Ancaman Collector Pinjaman Go di Tengah Pandemic Covid-19

Kepada perusahaan Sinar Mas yang Pinjaman Go berada dalam naungannya, apakah seperti ini cara Anda menagih di tengah pandemic covid-19? Saya tidak pernah telat bayar menggunakan aplikasi ini hanya bulan ini saja saya minta keringanan mencicil, toh saya pun tak lari dari tanggung jawab saya sebagai debitur. Saya sudah email juga ke cs namun belum ada respons.

 

Banyak para debitur gagal bayar di tengah pandemic seperti ini, jangankan untuk membayar pinjaman online mungkin untuk makan sehari-hari pun sulit. Saya masih ada itikad baik mencicil dan membayar apa yang menjadi kewajiban saya sebagai debitur. Bukankan Pinjaman Go terdaftar di OJK dan AFPI. Saya rasa dari OJK juga ada SOP bagi fintech yang terdaftar bagaimana cara menagih debitur.

Saya membayar aplikasi ini saya usahakan dari menjadi reseller sebuah home industri saya sisihkan uang untuk bisa bayar cicilan ini, karena saya tahu benar kewajiban saya sebagai seorang debitur adalah membayar hutang. Tidakkah Anda mengerti?

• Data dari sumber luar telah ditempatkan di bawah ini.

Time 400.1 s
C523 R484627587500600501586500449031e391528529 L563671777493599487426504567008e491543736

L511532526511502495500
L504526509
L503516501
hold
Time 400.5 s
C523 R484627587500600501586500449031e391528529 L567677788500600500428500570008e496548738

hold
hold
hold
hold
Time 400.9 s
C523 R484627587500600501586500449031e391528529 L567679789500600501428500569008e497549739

Lalu bagaimana nasib orang-orang yang tidak bisa membayar sama sekali seperti saya? Apakah collector Anda akan tetap datang ke rumah dan tidak menghiraukan PSBB dari pemerintah? Saya tahu bapak collector juga mencari nafkah, tapi tolong posisikan jika Anda berada di posisi kami sebagai debitur yang punya itikad baik malah Anda perlakukan seperti demikian. Saya tidak tahu tekanan apalagi yang akan terjadi jika para debitur Anda gagal bayar. Sebagai pelaku usaha seharusnya Anda bisa memberikan kebijakan bagi para nasabah yang memiliki itikad baik, bukan malah mengancam.

Saya berharap dengan saya menuliskan surat ini fintech yang legal dan OJK bisa menelisik lebih lanjut dan menindak tegas para pelaku usaha fintech yang collectornya bersikap demikian. Mengancam atas nama perusahaan Sinar Mas yang besar katanya. Apa itu juga tidak mempermalukan perusahaan Anda sendiri, perusahaan besar seperti apa yang tidak mencerminkan attitude yang baik.

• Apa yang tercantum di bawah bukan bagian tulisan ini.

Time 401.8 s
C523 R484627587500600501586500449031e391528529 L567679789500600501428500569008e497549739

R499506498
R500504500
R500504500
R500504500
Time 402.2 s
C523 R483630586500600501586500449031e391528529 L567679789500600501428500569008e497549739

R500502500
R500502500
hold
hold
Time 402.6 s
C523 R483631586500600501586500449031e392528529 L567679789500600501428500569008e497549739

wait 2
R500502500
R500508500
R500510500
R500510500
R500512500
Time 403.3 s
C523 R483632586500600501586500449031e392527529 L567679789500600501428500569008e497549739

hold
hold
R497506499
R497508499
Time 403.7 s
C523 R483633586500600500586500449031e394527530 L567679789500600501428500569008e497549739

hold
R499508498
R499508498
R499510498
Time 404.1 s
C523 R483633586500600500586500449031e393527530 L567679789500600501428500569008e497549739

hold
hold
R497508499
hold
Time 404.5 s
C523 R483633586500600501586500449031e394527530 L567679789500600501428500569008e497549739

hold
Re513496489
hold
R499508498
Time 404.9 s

Saya pernah menjadi bagian dari perusahaan Anda pernah bekerja juga di perusahaan Anda. Saya dulu merasa senang dan bangga, tapi tidak untuk kali ini. Ternyata perusahaan yang pernah saya banggakan sebagai karyawan, ternyata fintech yang berada di bawah naungan perusahaan tersebut sungguh mengecewakan. Saya hanyalah satu yang mungkin dari sekian banyak debitur yang juga mendapatkan ancaman bahkan mungkin terror dari collector Pinjaman Go.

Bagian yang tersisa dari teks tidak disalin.